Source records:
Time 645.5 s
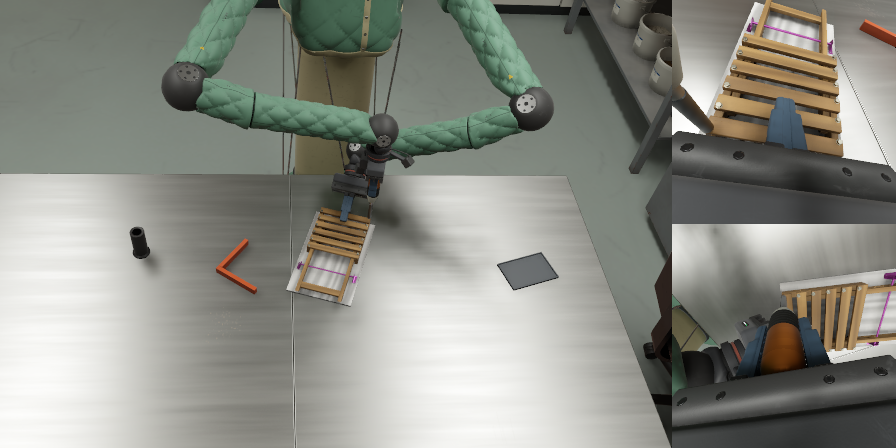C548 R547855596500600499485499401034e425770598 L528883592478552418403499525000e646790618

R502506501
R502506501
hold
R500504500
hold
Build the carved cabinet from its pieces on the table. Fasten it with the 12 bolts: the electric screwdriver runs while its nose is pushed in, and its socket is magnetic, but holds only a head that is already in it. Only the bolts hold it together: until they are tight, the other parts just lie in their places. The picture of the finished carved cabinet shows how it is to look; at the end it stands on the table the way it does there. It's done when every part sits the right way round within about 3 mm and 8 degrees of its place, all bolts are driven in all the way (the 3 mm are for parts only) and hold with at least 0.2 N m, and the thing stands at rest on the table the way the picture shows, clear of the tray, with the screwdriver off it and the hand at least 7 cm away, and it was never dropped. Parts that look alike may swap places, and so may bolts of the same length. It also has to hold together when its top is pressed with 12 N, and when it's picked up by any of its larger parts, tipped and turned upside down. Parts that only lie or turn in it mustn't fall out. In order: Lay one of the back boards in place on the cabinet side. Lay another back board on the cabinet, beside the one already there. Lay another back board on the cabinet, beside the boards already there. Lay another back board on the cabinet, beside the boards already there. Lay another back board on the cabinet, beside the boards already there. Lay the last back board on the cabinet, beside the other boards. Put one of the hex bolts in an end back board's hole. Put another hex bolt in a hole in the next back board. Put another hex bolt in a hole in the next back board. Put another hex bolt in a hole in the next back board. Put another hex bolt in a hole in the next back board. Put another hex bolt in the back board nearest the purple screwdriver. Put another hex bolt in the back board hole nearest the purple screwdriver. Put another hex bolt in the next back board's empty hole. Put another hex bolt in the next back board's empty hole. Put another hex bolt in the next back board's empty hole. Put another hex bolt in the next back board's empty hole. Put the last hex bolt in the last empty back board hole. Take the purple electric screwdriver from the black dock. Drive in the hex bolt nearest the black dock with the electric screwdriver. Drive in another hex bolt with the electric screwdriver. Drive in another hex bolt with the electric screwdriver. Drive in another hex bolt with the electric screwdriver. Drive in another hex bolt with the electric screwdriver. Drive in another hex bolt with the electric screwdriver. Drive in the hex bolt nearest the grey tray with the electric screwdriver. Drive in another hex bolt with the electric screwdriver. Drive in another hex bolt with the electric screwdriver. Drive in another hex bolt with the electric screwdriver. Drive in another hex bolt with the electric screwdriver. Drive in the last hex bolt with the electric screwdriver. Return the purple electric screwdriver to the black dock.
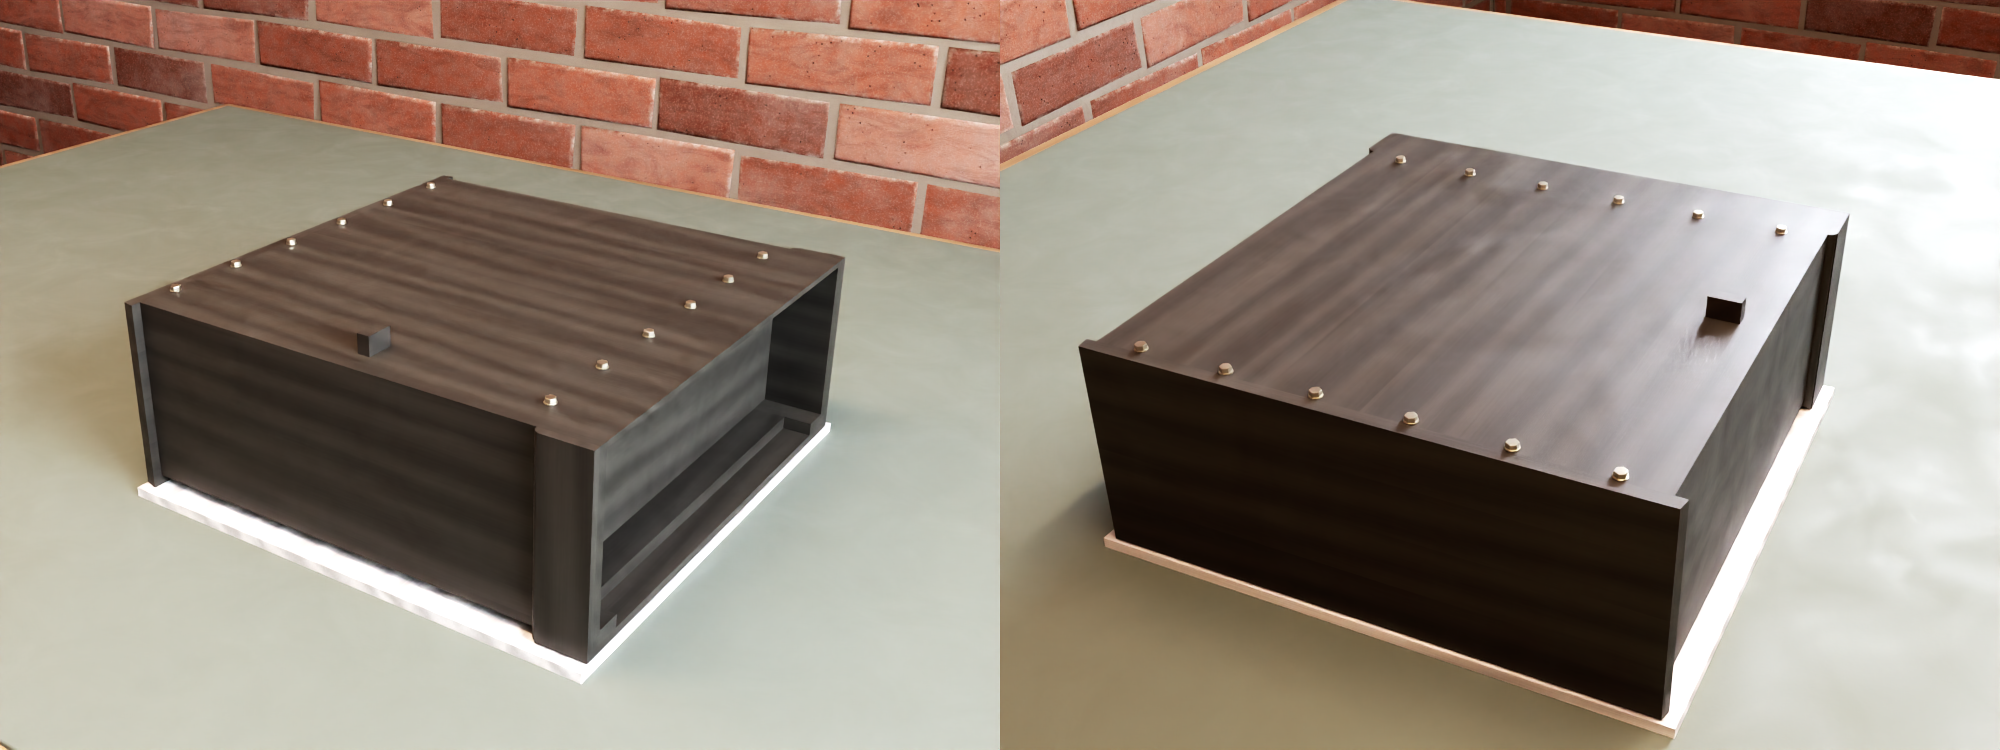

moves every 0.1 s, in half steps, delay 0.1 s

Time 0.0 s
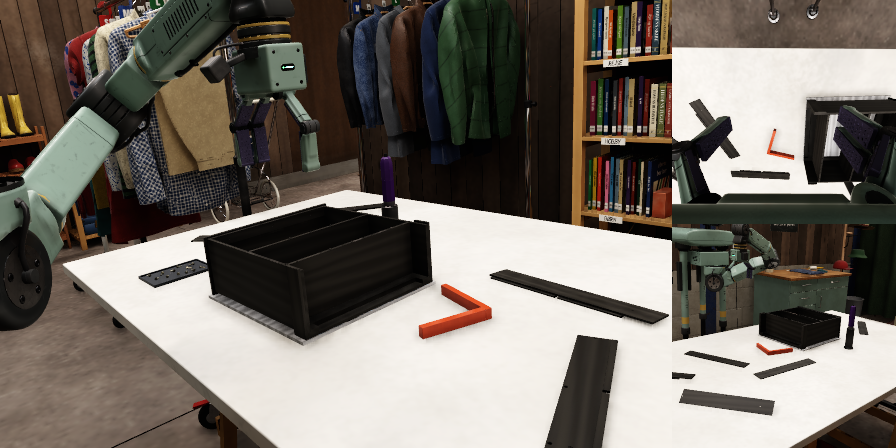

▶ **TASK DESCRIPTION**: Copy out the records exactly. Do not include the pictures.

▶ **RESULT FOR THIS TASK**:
Time 645.5 s
C548 R547855596500600499485499401034e425770598 L528883592478552418403499525000e646790618

R502506501
R502506501
hold
R500504500
hold
Build the carved cabinet from its pieces on the table. Fasten it with the 12 bolts: the electric screwdriver runs while its nose is pushed in, and its socket is magnetic, but holds only a head that is already in it. Only the bolts hold it together: until they are tight, the other parts just lie in their places. The picture of the finished carved cabinet shows how it is to look; at the end it stands on the table the way it does there. It's done when every part sits the right way round within about 3 mm and 8 degrees of its place, all bolts are driven in all the way (the 3 mm are for parts only) and hold with at least 0.2 N m, and the thing stands at rest on the table the way the picture shows, clear of the tray, with the screwdriver off it and the hand at least 7 cm away, and it was never dropped. Parts that look alike may swap places, and so may bolts of the same length. It also has to hold together when its top is pressed with 12 N, and when it's picked up by any of its larger parts, tipped and turned upside down. Parts that only lie or turn in it mustn't fall out. In order: Lay one of the back boards in place on the cabinet side. Lay another back board on the cabinet, beside the one already there. Lay another back board on the cabinet, beside the boards already there. Lay another back board on the cabinet, beside the boards already there. Lay another back board on the cabinet, beside the boards already there. Lay the last back board on the cabinet, beside the other boards. Put one of the hex bolts in an end back board's hole. Put another hex bolt in a hole in the next back board. Put another hex bolt in a hole in the next back board. Put another hex bolt in a hole in the next back board. Put another hex bolt in a hole in the next back board. Put another hex bolt in the back board nearest the purple screwdriver. Put another hex bolt in the back board hole nearest the purple screwdriver. Put another hex bolt in the next back board's empty hole. Put another hex bolt in the next back board's empty hole. Put another hex bolt in the next back board's empty hole. Put another hex bolt in the next back board's empty hole. Put the last hex bolt in the last empty back board hole. Take the purple electric screwdriver from the black dock. Drive in the hex bolt nearest the black dock with the electric screwdriver. Drive in another hex bolt with the electric screwdriver. Drive in another hex bolt with the electric screwdriver. Drive in another hex bolt with the electric screwdriver. Drive in another hex bolt with the electric screwdriver. Drive in another hex bolt with the electric screwdriver. Drive in the hex bolt nearest the grey tray with the electric screwdriver. Drive in another hex bolt with the electric screwdriver. Drive in another hex bolt with the electric screwdriver. Drive in another hex bolt with the electric screwdriver. Drive in another hex bolt with the electric screwdriver. Drive in the last hex bolt with the electric screwdriver. Return the purple electric screwdriver to the black dock.

moves every 0.1 s, in half steps, delay 0.1 s

Time 0.0 s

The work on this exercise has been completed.